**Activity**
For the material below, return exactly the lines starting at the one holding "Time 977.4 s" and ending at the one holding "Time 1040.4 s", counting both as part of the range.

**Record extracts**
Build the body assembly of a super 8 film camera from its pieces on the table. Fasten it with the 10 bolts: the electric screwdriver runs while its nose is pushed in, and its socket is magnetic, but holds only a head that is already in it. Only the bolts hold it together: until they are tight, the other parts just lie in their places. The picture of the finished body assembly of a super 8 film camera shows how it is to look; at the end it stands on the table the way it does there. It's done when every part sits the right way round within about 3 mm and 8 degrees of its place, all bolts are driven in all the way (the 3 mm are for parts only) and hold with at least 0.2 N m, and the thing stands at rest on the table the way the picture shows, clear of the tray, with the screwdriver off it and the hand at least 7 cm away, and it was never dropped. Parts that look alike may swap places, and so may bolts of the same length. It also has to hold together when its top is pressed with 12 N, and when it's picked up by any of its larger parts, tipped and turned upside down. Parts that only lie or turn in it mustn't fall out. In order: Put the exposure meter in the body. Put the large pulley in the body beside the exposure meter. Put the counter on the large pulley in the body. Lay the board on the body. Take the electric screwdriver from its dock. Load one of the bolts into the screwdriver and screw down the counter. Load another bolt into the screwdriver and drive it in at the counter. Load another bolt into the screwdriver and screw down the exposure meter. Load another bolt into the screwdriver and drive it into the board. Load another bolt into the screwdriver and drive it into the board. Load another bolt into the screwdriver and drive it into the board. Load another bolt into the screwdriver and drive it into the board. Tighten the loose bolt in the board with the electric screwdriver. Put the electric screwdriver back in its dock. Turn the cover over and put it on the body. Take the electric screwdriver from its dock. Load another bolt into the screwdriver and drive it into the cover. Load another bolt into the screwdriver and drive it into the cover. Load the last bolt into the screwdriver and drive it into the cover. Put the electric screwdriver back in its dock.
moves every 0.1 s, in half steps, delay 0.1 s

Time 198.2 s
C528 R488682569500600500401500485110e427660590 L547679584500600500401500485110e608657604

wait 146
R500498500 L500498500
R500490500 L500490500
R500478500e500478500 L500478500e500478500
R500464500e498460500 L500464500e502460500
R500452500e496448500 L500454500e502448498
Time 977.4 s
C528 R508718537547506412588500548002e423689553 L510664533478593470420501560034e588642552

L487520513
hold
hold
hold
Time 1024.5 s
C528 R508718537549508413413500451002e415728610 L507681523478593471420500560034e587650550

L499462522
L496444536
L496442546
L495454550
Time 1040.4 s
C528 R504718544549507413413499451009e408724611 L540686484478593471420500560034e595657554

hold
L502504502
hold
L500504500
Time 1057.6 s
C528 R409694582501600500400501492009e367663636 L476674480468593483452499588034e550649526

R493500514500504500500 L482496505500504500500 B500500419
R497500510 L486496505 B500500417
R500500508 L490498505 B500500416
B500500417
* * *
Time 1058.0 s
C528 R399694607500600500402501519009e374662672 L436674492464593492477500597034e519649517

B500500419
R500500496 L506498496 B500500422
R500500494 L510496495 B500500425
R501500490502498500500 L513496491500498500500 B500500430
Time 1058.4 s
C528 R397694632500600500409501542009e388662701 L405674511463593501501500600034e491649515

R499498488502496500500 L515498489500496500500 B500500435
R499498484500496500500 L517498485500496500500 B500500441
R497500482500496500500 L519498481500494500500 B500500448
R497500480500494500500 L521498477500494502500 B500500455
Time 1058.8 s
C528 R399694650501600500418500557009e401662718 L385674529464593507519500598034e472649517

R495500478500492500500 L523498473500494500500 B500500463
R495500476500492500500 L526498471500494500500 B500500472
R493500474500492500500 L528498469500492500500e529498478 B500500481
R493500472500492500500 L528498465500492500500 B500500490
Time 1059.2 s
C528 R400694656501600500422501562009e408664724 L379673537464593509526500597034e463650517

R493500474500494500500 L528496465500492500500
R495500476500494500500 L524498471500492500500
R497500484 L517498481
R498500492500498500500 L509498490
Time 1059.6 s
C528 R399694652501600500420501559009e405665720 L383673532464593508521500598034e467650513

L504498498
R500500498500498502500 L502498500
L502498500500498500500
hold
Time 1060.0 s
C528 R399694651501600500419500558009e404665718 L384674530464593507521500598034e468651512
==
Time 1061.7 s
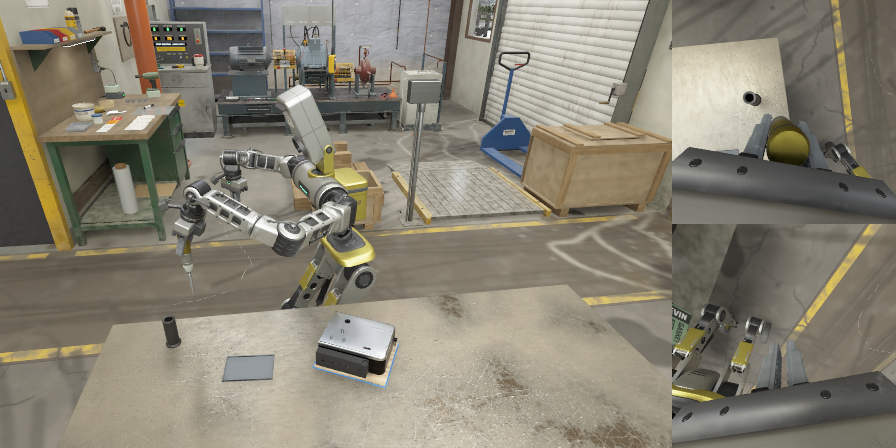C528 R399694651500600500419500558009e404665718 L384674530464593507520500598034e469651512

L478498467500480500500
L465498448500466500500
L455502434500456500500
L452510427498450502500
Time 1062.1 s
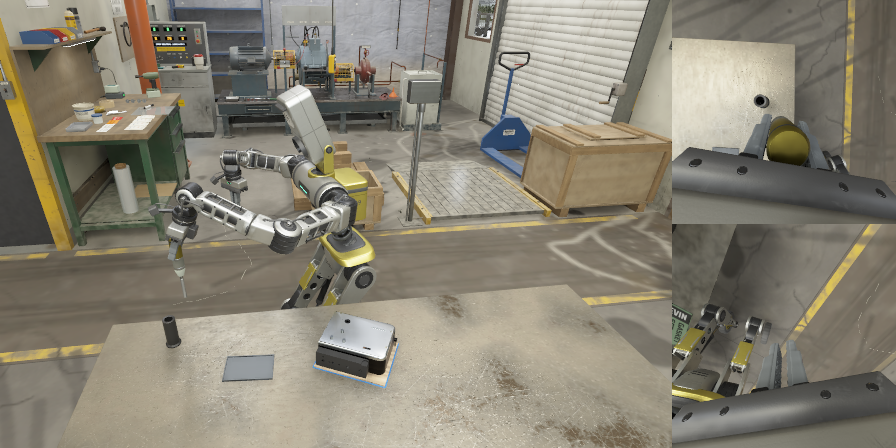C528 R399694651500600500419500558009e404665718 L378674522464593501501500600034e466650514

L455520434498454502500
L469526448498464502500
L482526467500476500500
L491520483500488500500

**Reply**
Time 977.4 s
C528 R508718537547506412588500548002e423689553 L510664533478593470420501560034e588642552

L487520513
hold
hold
hold
Time 1024.5 s
C528 R508718537549508413413500451002e415728610 L507681523478593471420500560034e587650550

L499462522
L496444536
L496442546
L495454550
Time 1040.4 s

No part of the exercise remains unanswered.